Impeding, or just not encouraging, job growth in rural communities devastates them far more than rare eminent domain issues. Building all new infrastructure can quickly turn an endeavor unprofitable, resulting in it not being done at all.
There is a balance, but I favor the use of eminent domain to expand economic opportunities to rural areas, as long as the buyouts are above market rate. Those that are affected are often the wealthier and older homeowners, not the struggling young families that most need help.
This is all very easy when it's "them". An HN user looks from afar and decide what's better for those rural folk. Those undeveloped types. The basket.
The reality: the government is attempting to take these peoples' property, ultimately under threat of force, in order to transfer it to a for-profit corporation in violation of state law. It does not meet the legal requirements for blight or for eminent domain under Wisconsin law. It is illegal.
Watch someone try to illegally bulldoze your own home you paid for and built, making you incur substantial moving expenses and disruption, destroying a place where you've built memories – all in exchange for a bunch of Foxconn temp agency jobs – and then tell me how you feel.
Then find a way to do it that's legal. The scheme described in the article is illegal, and illegal activity is the most short-sighted way possible to economic growth. The area is prima facie not blighted as described by Wisconsin statute, and is therefore prohibited from being subjected to eminent domain for purposes of transfer to a private corporation.
That must be why Foxconn factories have -extensive- barbed wire on top of their buildings to prevent employee suicides.

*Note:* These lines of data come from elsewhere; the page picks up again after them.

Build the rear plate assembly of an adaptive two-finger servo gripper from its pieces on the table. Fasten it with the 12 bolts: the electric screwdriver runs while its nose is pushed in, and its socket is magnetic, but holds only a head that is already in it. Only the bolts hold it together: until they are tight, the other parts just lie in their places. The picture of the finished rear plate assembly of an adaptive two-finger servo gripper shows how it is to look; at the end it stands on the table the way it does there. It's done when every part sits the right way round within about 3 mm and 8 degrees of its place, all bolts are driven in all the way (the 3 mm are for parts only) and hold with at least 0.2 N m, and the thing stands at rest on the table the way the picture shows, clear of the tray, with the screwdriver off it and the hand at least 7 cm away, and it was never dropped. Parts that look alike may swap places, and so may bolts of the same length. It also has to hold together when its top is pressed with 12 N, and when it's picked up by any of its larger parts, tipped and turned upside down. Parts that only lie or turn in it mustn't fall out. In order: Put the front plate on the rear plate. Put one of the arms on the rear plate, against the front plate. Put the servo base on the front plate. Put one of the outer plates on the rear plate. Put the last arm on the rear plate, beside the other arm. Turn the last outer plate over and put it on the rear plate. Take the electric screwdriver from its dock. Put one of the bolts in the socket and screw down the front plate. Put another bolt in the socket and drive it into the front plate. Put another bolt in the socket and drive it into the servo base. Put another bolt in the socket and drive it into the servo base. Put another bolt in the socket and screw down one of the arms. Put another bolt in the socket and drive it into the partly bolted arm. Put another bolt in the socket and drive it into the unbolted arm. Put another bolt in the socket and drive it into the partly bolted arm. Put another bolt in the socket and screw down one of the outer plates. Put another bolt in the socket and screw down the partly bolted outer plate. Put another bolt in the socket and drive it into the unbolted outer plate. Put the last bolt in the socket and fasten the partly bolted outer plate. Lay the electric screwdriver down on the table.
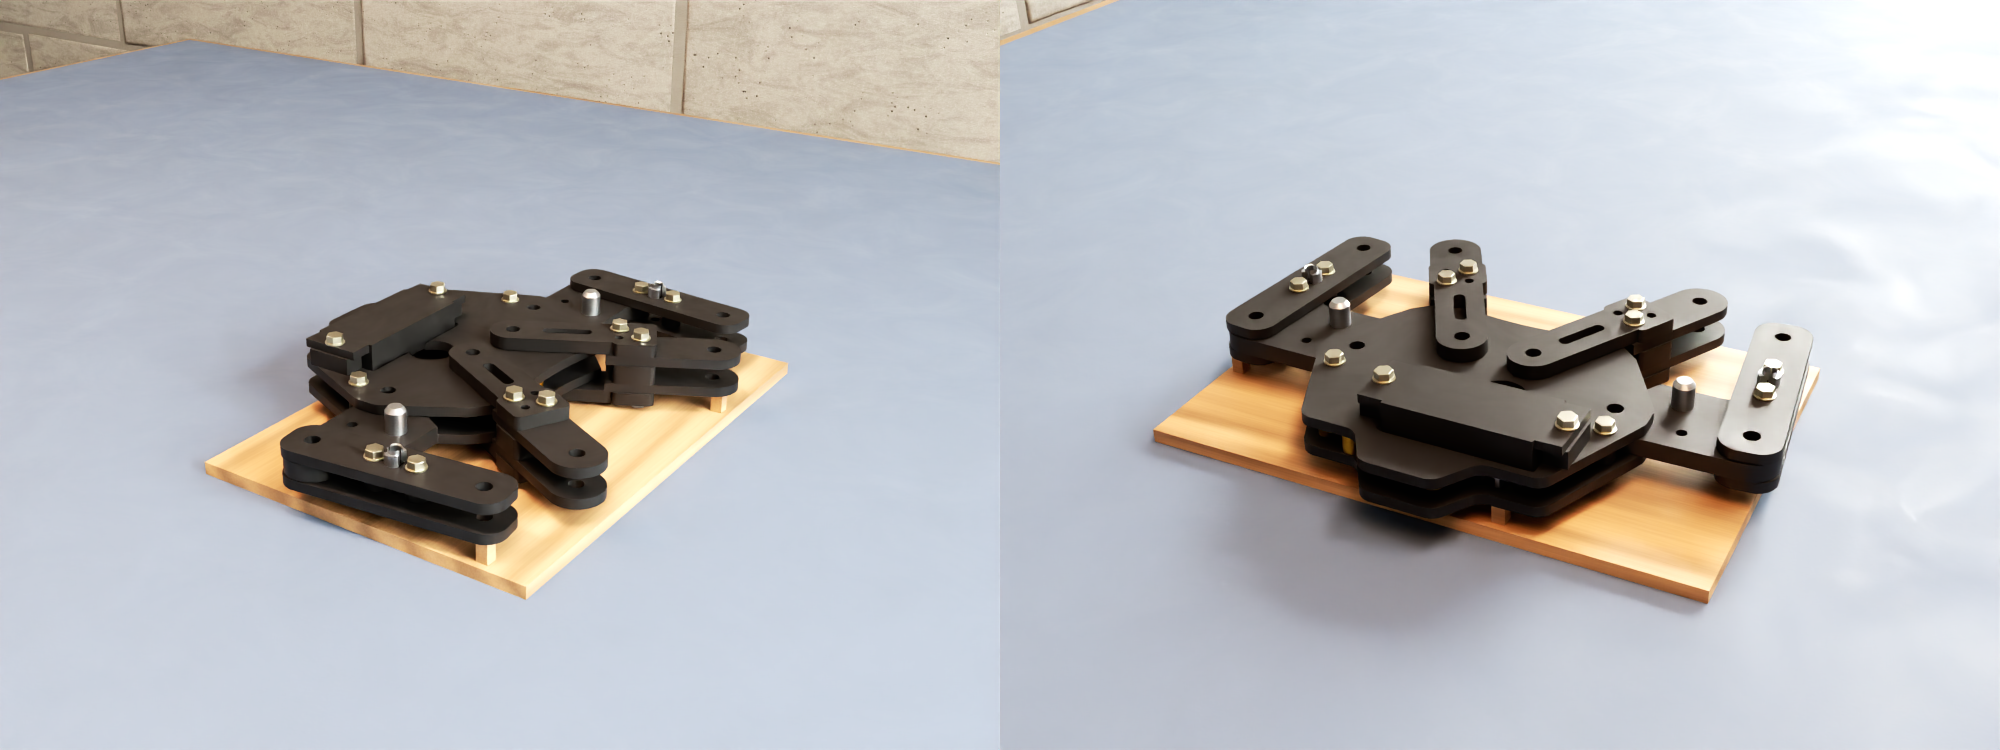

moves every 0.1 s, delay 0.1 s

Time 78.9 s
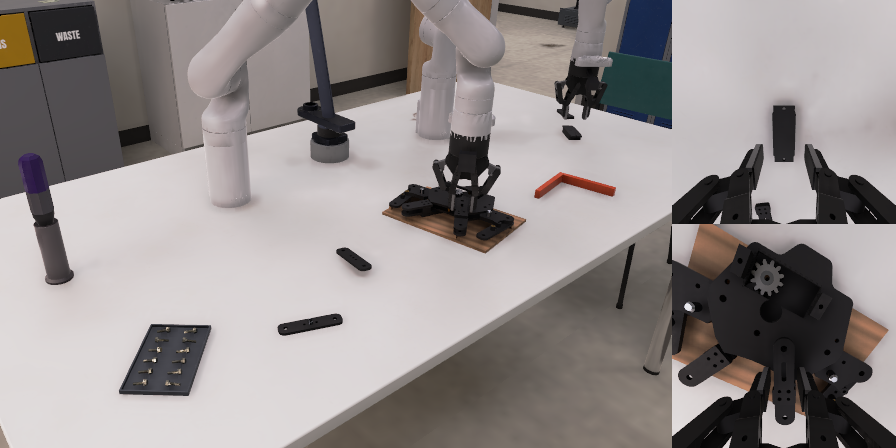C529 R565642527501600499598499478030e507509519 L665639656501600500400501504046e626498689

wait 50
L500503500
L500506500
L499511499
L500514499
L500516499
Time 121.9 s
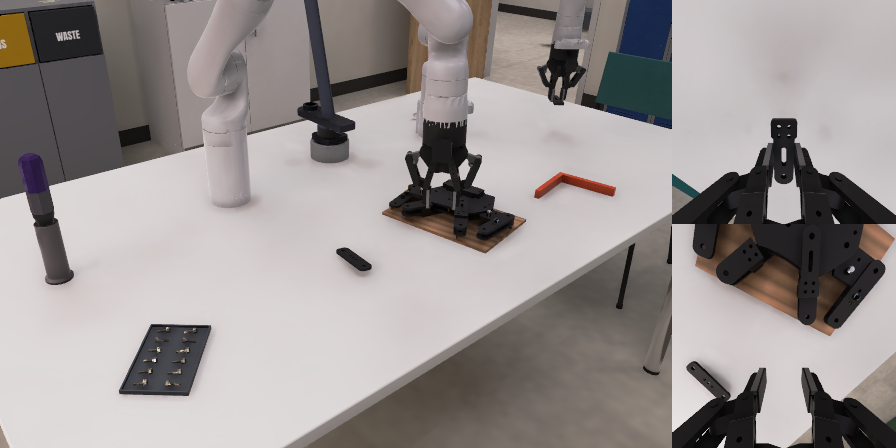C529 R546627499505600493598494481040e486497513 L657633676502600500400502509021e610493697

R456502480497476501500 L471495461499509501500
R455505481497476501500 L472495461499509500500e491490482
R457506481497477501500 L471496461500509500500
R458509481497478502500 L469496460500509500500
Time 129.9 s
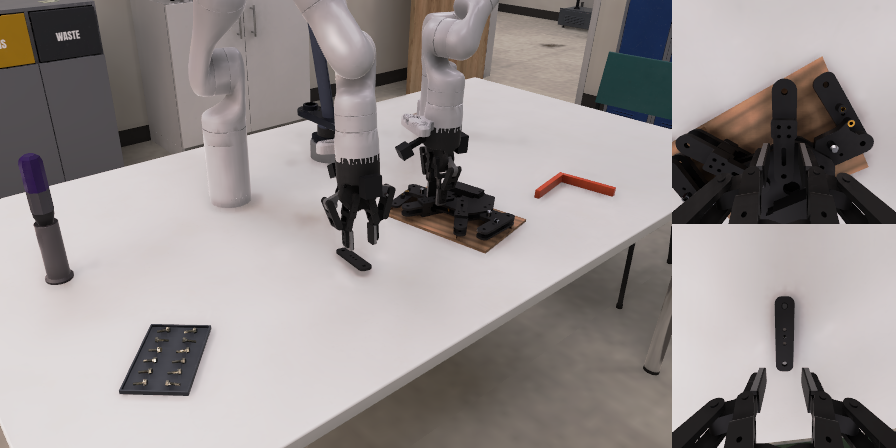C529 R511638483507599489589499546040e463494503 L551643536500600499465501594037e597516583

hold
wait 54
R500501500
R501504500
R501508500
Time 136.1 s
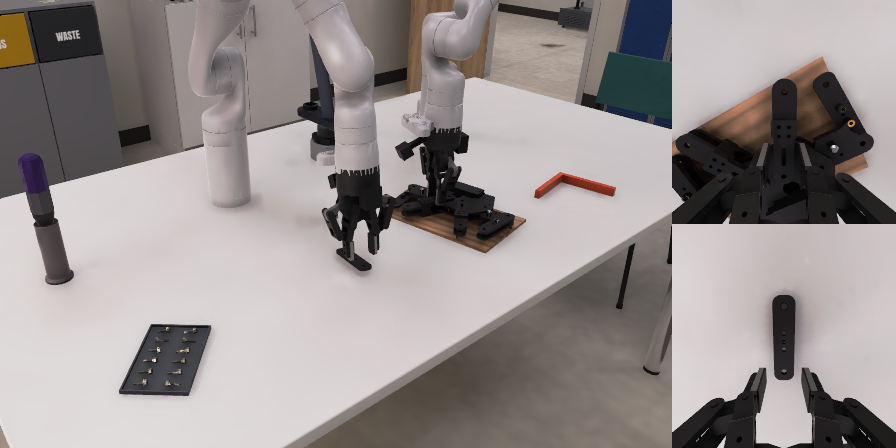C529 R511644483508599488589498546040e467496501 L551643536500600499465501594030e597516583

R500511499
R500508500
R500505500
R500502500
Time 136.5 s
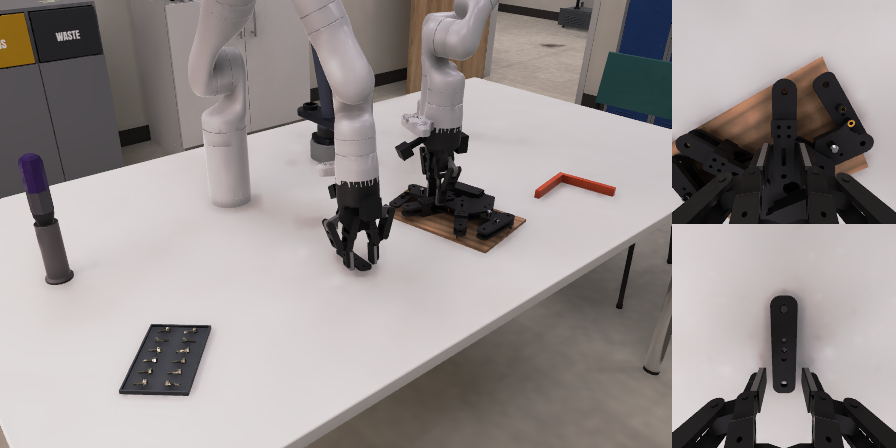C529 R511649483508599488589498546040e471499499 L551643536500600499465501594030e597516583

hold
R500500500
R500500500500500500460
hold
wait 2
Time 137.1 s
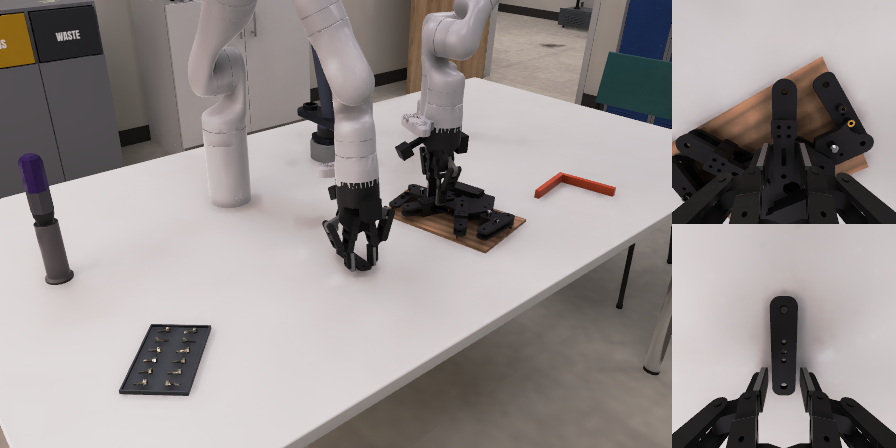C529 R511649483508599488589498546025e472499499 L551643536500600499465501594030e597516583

Second, can we please agree this is NOT eminent domain. This is about government corruption to lower the cost of the eminent domain action to follow. Eminent domain would be that the government buys the house at market price, so that the people can buy a reasonably similar house somewhere else. That would, of course, satisfy all your objections.

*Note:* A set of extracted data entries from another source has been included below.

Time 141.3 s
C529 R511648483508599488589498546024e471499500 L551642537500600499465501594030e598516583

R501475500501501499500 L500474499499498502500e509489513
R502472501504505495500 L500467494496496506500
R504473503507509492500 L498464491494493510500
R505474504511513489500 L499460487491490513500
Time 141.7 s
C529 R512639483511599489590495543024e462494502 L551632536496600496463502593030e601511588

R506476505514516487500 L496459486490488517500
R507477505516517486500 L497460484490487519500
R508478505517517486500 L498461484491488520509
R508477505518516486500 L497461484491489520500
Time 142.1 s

The government is working to destroy these houses without compensation, so they can save something like perhaps $5 million (maybe not even that) while throwing these people into the street.
People are not opposed to this because their opinion is that these homeowners should be allowed to block economic development of a large area. People are opposed to this because they do not believe throwing these people into the street to save the government and the biggest corporation on the planet a small amount of money is acceptable. The government should be forced to pay as normal under eminent domain rules, and it should extract that money from the company wishing to settle there.

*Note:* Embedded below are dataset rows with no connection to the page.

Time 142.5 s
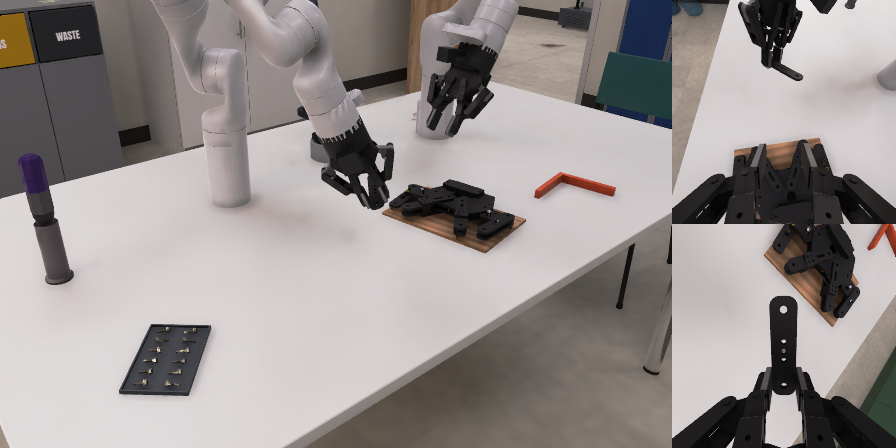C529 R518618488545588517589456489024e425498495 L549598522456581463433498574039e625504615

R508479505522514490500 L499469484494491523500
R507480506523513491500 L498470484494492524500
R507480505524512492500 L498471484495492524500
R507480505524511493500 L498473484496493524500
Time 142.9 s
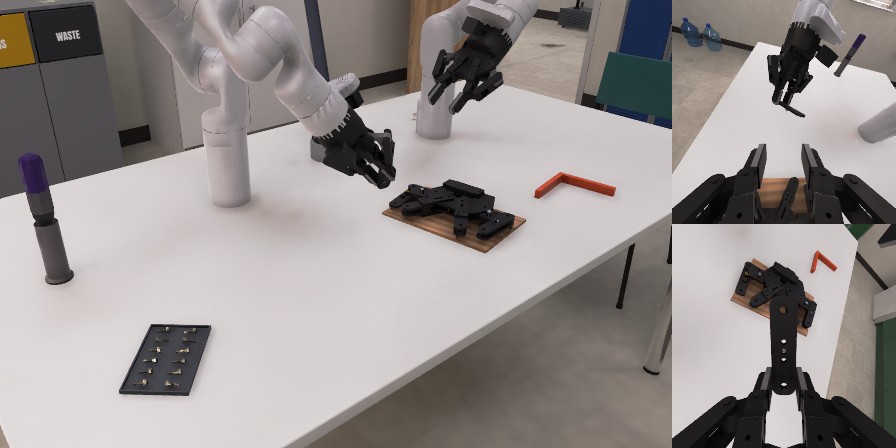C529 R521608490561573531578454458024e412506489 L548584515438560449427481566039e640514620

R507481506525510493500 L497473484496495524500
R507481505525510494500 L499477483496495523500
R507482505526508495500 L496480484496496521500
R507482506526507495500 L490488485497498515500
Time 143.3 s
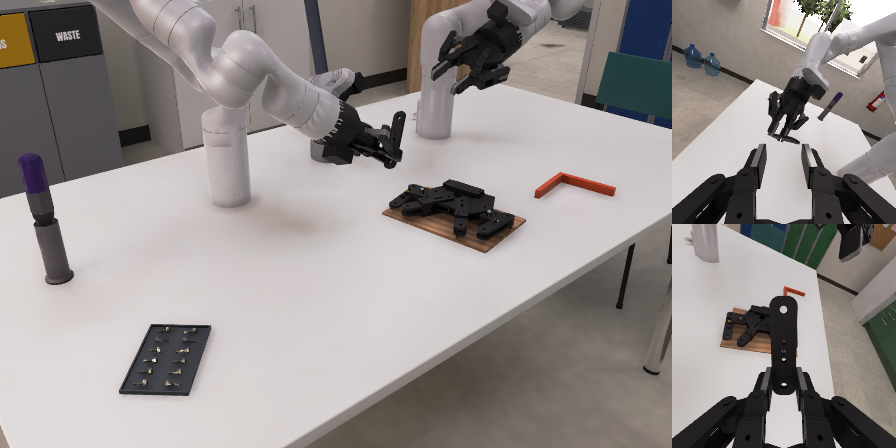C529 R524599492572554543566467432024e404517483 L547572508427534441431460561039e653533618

It strikes me as more than a little Orwellian to describe basic respect for property rights as "impeding job growth." What next, failing to plead guilty in court is impeding justice?
There is a balance, but I favor the use of eminent domain to expand economic opportunities to rural areas, as long as the buyouts are above market rate. Those that are affected are often the wealthier and older homeowners, not the struggling young families that most need help.